Given to discrete probability distribution $\mathbf{p}:=(p_1,p_2,\dots,p_n)$ and $\mathbf{q}:=(q_1,q_2,\dots,q_n)$, the Hellinger distance between $\mathbf{p}$ and $\mathbf{q}$ is defined as:
$$
d_H(\mathbf{p},\mathbf{q}):=\frac{1}{\sqrt{2}}\left\|\mathbf{p}^{1/2}-\mathbf{q}^{1/2}\right\|_2=\frac{1}{\sqrt{2}}\left(\sum_{i=1}^n \left(\sqrt{p_i}-\sqrt{q_i}\right)^2\right)^{1/2},
$$
Why is this distance extensively exploited in statistics and probability? What is the geometrical/statistical interpretation of this distance? Assuming that $\mathbf{p},\mathbf{q}$ represent vectors and not probability distributions, has this distance been studied in other areas different from statistics?
My questions are not technical, but I was not able to find references which clearly address them.
Thank you for your help.
Best Answer
From my understanding, the equation can be rewritten as (Cha, 2007)

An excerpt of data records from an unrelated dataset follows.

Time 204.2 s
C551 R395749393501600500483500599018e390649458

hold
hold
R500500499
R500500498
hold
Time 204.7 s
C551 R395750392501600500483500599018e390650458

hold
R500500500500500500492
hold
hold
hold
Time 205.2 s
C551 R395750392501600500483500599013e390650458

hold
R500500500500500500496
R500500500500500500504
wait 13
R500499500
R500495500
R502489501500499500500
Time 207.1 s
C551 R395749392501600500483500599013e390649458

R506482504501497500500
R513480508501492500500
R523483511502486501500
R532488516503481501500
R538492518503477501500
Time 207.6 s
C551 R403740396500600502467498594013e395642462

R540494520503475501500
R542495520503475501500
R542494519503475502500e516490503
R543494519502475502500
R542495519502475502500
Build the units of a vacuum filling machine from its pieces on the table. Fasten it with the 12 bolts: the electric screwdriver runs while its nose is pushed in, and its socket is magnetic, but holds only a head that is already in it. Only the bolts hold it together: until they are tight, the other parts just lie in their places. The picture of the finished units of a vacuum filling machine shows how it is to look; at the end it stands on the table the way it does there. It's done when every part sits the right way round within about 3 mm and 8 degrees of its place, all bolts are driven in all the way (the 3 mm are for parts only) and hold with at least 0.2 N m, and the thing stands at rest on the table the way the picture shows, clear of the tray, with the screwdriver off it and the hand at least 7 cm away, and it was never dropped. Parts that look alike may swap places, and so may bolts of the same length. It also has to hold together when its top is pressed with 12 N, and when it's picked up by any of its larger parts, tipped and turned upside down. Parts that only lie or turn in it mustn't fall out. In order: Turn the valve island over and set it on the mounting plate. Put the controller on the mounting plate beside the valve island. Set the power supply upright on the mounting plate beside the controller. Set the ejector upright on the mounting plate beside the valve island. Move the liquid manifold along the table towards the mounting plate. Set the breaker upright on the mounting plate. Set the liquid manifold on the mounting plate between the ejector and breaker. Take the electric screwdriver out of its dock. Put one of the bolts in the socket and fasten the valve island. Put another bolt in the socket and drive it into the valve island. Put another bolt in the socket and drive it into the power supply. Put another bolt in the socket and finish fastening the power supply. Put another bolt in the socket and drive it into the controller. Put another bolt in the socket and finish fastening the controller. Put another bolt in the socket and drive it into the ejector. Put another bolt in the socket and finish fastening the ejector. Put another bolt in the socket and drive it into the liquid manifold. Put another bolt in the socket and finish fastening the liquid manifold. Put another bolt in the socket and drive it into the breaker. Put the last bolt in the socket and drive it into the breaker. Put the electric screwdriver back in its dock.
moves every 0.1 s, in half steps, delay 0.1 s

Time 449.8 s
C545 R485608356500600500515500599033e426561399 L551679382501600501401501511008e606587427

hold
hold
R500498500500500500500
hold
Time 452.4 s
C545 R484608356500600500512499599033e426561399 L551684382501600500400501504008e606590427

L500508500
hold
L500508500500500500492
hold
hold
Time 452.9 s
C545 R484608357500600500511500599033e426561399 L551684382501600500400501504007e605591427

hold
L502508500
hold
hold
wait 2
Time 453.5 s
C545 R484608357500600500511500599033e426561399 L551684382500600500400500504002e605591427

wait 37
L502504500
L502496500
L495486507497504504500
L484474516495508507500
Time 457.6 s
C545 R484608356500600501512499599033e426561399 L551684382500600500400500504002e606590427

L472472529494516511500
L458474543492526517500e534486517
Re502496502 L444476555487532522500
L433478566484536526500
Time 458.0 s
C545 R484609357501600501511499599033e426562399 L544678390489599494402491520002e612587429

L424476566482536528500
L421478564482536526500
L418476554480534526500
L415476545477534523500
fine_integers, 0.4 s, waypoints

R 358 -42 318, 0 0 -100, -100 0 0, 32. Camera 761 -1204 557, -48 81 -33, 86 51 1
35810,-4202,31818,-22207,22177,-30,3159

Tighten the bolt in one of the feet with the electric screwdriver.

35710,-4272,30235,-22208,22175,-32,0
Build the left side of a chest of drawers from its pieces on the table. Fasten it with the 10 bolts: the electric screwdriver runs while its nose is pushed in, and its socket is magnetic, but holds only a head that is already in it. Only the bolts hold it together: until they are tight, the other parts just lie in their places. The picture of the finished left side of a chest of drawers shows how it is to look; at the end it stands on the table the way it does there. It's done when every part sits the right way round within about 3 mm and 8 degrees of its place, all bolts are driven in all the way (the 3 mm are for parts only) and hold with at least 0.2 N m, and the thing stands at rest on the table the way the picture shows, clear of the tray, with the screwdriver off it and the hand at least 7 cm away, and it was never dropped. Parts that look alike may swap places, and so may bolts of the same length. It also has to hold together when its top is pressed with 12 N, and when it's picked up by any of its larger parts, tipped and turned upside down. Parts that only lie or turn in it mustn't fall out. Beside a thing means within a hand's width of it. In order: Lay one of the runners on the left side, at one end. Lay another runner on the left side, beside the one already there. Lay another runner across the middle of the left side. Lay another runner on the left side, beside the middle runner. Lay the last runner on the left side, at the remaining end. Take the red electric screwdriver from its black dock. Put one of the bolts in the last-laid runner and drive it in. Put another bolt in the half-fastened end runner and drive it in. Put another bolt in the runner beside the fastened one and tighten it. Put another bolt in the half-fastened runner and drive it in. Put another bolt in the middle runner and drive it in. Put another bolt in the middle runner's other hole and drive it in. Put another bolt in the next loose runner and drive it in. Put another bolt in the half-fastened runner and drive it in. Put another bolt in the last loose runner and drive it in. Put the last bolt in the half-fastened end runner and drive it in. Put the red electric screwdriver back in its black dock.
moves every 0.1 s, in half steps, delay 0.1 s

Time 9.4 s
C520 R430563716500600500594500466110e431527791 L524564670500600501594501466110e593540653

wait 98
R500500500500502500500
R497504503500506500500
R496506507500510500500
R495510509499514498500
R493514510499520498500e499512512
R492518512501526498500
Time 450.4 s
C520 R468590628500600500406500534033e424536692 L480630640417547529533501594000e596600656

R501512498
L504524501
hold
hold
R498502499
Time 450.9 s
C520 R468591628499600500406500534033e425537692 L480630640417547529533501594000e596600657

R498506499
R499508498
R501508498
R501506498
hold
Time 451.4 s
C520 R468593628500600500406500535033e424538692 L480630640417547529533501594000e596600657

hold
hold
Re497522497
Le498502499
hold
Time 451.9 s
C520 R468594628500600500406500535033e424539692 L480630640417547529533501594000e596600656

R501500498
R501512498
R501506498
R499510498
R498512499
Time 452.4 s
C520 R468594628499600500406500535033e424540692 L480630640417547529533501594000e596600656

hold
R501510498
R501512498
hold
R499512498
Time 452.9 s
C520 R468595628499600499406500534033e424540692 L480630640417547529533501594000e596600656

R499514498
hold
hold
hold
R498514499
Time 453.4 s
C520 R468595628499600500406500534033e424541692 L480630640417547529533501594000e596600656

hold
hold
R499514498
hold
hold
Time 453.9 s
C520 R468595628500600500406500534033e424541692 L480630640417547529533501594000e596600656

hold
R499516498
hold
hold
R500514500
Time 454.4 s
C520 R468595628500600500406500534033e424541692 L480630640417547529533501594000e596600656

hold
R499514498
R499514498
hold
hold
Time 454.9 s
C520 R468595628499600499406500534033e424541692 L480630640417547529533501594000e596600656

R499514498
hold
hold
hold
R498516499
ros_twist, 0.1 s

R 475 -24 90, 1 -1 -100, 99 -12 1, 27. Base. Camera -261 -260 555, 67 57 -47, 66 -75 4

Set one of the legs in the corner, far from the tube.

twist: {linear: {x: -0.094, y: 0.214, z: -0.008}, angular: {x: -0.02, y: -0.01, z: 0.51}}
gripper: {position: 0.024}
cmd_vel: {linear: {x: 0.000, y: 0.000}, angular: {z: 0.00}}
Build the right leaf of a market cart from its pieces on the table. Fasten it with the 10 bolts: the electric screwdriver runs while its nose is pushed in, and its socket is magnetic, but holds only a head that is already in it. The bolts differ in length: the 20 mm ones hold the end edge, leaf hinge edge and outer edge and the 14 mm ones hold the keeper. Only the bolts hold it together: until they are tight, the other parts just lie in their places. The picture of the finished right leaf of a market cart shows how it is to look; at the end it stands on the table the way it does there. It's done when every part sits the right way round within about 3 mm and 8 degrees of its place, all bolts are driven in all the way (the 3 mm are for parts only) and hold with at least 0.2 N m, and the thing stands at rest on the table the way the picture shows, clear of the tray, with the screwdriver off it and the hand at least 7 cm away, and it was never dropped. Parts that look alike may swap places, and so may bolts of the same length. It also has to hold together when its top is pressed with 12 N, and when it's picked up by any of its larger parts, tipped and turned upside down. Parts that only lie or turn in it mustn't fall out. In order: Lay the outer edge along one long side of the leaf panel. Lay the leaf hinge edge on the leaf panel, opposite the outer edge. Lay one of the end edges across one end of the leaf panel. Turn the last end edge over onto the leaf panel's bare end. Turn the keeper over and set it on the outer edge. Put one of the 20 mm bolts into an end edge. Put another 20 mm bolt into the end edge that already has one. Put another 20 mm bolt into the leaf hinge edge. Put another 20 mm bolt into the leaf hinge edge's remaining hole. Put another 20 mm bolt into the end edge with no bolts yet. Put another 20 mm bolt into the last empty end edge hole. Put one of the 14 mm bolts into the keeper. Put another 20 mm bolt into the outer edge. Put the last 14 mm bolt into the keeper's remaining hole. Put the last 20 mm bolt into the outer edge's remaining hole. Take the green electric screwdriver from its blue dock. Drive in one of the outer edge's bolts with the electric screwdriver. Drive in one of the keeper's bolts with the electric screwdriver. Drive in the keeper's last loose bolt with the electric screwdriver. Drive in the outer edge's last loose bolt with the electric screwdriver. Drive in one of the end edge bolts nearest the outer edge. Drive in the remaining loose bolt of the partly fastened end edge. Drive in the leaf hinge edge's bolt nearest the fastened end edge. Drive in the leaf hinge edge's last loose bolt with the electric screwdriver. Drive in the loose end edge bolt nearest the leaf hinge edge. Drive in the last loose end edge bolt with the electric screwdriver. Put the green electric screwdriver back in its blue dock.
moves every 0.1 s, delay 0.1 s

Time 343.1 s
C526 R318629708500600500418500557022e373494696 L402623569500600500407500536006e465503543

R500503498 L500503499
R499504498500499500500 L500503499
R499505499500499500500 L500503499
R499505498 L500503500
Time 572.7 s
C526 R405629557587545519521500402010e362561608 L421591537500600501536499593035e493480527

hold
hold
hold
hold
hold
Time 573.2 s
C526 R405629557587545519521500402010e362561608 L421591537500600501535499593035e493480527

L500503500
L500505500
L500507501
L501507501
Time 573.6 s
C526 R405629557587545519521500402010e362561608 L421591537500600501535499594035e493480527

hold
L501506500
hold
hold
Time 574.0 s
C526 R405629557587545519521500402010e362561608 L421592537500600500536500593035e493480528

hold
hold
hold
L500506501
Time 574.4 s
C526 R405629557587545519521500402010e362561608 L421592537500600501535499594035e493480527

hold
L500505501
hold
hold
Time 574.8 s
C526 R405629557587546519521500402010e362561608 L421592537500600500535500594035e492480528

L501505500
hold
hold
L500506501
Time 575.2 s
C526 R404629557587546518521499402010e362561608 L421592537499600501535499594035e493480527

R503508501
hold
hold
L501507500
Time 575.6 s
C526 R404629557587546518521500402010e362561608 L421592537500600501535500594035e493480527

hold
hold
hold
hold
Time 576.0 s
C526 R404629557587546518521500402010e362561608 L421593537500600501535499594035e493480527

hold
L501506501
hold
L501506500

$$ 2\sqrt{1 - \sum_{i=1}^n\sqrt{p_iq_i}} $$
Here we can see that the part below is basically the geometric mean. This mean is useful in comparing values with different ranges. It denotes a central value for the product of two probabilities, rather than the middle value in an arithmetic way.
$$ \sum_{i=1}^n\sqrt{p_iq_i} $$
In comparing two probability distributions, the probability of an event or outcome for both distributions are plugged in the formula and compared. When there is no overlap (either or both values are 0) the maximum distance is assigned. When components are non-empty there is a certain overlap and a distance is calculated.
From this point I do not understand why the geometric mean is subtracted from 1 and a second square root is taken. I do know that the formula is very powerful in high-dimensional data or skewed distributions through class imbalances. The distance metric should be insensitive the skewed date. For example, within computer sciences one application of hellinger distance is anomaly detection.
Hopefully, someone else can contribute to answer these open questions.
Cha, Sung-Hyuk, Comprehensive Survey on Distance/Similarity Measures between Probability Density Functions, 2007.